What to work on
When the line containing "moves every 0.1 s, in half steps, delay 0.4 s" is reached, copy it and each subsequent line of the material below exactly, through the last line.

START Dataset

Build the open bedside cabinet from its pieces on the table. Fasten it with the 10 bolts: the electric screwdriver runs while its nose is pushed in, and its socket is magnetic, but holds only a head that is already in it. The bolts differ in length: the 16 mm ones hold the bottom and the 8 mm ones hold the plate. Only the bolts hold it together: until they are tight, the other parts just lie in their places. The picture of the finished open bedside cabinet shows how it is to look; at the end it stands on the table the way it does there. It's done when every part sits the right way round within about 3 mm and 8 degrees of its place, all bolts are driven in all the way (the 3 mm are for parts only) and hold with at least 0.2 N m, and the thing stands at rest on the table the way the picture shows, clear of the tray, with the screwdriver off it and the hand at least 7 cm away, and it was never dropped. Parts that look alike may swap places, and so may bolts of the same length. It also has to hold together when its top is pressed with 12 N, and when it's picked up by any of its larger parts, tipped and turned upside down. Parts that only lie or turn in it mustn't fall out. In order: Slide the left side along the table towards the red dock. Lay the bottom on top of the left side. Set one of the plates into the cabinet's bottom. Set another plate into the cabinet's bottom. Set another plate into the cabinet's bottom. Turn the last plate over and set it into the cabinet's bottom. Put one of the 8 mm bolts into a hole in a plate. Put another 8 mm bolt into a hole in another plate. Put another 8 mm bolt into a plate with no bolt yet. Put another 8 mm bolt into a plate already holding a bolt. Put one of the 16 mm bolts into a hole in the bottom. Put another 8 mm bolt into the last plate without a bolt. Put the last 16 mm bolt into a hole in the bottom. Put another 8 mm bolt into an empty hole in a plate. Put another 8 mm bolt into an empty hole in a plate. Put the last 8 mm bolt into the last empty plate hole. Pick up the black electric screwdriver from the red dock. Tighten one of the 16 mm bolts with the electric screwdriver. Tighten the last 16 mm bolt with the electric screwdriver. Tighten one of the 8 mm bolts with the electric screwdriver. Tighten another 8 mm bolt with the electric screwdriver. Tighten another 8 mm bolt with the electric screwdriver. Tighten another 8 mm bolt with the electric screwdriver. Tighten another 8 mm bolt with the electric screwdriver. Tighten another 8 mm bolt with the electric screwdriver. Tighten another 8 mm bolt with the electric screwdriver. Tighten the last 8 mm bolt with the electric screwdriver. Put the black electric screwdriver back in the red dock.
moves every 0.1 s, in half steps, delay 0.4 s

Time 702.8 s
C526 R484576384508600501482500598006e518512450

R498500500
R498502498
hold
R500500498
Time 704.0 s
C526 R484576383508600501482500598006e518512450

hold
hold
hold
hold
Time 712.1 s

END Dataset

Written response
moves every 0.1 s, in half steps, delay 0.4 s

Time 702.8 s
C526 R484576384508600501482500598006e518512450

R498500500
R498502498
hold
R500500498
Time 704.0 s
C526 R484576383508600501482500598006e518512450

hold
hold
hold
hold
Time 712.1 s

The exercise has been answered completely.